ProCrop: Learning Aesthetic Image Cropping from Professional Compositions

This is the headline supervised checkpoint for the AAAI 2026 paper "ProCrop: Learning Aesthetic Image Cropping from Professional Compositions" by Zhang et al.

Model Description

ProCrop is a retrieval-augmented framework for aesthetic image cropping that leverages professional photography compositions as guidance.

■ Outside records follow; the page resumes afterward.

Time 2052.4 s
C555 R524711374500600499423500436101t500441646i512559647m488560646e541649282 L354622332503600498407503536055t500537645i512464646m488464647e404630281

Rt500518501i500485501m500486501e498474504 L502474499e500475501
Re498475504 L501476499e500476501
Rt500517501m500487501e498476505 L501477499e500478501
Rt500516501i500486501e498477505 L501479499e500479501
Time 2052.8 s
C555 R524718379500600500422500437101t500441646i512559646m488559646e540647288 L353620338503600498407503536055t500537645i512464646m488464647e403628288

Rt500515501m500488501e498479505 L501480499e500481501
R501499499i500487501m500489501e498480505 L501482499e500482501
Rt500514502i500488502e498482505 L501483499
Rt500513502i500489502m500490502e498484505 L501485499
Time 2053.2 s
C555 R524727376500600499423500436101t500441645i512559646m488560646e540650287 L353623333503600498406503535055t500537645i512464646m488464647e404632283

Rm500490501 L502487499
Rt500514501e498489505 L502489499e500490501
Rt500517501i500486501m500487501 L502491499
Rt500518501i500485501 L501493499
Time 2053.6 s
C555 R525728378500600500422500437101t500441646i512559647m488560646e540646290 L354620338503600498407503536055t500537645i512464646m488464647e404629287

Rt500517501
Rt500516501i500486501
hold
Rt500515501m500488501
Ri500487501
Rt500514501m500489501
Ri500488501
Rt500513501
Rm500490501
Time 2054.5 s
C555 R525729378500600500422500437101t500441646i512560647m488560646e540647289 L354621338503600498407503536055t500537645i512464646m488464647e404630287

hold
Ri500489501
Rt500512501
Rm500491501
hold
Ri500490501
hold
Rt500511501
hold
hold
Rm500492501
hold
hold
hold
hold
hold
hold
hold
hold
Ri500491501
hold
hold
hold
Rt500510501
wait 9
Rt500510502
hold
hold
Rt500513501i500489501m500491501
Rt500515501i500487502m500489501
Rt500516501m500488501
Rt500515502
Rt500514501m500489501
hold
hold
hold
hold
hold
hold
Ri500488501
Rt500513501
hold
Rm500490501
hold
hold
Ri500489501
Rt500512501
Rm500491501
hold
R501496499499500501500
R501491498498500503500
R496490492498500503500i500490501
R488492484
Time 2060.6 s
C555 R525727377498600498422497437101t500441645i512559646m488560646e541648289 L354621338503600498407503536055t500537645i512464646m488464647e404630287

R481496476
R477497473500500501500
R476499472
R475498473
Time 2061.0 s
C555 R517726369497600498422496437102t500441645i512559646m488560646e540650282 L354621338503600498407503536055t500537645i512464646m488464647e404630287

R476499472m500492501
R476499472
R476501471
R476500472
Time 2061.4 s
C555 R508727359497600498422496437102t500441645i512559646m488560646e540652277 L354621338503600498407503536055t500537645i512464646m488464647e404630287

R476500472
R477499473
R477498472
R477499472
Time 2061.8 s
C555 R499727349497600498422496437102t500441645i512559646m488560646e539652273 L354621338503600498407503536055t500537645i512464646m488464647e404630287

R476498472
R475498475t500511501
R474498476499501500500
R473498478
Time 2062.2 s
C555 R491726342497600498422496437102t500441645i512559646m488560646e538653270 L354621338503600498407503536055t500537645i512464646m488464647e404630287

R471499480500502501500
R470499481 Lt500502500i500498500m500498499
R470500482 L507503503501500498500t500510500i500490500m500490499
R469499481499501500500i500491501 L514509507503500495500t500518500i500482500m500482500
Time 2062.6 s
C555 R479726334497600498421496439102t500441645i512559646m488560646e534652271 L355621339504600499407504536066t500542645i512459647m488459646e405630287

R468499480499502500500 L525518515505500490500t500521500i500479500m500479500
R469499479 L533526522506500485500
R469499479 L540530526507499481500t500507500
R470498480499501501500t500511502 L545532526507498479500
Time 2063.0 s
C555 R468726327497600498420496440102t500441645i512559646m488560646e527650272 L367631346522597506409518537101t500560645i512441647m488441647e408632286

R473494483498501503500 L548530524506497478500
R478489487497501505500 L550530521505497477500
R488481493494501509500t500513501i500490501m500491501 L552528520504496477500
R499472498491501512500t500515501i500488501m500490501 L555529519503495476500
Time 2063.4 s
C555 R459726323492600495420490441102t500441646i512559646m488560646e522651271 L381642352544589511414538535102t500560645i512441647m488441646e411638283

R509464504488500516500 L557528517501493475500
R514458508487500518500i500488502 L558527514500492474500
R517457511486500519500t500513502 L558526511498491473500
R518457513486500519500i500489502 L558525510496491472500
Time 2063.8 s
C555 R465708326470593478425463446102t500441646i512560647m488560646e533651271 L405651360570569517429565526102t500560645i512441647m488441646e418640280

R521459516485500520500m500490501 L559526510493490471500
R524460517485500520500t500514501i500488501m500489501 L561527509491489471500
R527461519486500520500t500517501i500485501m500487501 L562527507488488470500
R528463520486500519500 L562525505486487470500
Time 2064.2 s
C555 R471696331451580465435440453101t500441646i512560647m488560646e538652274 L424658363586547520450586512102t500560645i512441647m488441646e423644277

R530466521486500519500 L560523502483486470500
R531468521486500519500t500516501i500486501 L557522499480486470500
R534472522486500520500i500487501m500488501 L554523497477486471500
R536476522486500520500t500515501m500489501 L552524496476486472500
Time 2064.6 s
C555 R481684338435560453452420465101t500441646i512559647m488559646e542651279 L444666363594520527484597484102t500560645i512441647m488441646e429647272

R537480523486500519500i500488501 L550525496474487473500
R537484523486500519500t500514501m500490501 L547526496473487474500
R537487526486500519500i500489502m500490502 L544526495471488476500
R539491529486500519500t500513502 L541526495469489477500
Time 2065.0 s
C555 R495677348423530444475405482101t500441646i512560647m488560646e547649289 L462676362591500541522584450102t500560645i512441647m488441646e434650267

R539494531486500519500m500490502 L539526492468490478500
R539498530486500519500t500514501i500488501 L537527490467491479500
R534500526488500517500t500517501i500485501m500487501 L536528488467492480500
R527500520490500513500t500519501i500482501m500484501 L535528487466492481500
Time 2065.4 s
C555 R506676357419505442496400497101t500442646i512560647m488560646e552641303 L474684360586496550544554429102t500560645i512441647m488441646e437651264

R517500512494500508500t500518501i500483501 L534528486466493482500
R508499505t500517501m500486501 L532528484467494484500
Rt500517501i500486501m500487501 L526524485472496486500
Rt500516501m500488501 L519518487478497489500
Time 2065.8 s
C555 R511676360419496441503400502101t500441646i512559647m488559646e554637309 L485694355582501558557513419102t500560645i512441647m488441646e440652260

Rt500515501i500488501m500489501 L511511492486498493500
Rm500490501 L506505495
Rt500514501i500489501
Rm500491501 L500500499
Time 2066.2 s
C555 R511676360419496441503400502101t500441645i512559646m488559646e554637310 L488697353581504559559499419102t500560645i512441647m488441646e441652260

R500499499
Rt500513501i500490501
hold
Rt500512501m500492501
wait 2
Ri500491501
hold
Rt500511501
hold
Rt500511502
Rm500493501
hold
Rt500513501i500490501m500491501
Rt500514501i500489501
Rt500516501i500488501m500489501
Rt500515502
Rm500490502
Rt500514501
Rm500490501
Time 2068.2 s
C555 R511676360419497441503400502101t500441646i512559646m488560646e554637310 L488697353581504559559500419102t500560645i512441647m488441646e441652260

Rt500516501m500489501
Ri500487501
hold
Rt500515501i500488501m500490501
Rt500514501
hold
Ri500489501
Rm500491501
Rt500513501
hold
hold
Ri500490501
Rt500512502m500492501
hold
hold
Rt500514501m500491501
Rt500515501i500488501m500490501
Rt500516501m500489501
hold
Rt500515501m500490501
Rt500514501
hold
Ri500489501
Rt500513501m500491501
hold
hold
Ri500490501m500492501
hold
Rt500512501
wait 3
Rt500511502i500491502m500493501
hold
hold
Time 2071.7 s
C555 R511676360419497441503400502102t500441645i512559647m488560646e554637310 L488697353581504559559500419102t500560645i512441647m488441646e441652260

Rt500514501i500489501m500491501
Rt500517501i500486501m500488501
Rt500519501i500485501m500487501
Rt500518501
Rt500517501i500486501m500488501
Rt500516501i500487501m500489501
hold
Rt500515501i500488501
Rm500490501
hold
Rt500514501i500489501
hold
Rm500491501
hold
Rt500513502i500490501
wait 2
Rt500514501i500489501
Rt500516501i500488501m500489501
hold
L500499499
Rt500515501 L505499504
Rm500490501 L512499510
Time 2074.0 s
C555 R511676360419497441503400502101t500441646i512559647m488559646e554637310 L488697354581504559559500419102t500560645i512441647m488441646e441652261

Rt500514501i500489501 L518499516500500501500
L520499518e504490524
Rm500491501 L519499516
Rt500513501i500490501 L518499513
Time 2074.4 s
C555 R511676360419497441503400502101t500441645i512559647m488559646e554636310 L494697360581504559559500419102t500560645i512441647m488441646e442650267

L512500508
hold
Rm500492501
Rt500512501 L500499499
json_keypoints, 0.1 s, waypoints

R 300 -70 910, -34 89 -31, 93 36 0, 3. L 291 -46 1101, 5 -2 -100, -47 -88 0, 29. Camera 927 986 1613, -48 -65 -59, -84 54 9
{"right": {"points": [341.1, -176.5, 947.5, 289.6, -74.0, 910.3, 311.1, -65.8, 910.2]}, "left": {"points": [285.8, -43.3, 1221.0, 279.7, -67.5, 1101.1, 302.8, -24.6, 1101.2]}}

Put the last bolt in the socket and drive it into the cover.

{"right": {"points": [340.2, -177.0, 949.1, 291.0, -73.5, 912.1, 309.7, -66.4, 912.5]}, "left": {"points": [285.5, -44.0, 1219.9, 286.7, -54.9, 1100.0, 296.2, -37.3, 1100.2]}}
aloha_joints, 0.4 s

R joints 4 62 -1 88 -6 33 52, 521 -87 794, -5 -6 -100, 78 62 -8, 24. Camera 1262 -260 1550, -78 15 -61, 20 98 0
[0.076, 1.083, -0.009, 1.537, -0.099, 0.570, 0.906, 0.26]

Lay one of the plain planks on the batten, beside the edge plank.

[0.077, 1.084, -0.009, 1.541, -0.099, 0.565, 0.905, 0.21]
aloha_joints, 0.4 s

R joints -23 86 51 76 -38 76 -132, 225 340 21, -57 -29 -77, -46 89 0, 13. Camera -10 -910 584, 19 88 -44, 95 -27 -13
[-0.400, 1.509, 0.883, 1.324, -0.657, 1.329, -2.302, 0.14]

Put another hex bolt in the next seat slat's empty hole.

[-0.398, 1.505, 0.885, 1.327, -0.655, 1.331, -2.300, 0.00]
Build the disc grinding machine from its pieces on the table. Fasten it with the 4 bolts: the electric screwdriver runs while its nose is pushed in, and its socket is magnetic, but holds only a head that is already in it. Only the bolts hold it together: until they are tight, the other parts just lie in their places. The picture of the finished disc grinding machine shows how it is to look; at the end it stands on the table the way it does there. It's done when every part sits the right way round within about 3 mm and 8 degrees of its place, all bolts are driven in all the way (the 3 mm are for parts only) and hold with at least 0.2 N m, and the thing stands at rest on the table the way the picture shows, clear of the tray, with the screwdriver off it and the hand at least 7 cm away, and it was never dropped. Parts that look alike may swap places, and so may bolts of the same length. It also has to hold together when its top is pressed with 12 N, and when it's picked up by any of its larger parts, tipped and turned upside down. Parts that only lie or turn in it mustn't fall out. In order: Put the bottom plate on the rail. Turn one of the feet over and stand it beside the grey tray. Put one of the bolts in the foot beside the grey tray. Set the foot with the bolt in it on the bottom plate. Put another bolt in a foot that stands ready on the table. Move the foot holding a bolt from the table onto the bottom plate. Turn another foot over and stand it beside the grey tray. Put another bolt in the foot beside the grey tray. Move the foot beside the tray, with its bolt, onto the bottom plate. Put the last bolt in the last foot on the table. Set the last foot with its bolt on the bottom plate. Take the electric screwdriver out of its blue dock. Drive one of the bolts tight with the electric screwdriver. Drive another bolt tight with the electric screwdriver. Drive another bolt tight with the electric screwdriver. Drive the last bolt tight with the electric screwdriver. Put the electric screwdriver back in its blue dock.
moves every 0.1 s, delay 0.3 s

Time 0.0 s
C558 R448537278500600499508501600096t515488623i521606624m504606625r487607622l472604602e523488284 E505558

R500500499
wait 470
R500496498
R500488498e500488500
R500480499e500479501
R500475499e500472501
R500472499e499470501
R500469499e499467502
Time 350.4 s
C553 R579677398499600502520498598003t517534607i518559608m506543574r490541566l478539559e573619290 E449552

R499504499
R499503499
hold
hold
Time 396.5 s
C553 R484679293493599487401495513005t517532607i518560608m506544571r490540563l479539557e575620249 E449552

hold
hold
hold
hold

Given a query image, ProCrop:

Retrieves compositionally similar professional images from a large database (AVA / CGL) using SAM embeddings and Faiss nearest-neighbor search.
Fuses retrieved features with the query via cross-attention.
Predicts diverse crop proposals ranked by aesthetic score using a Conditional DETR decoder.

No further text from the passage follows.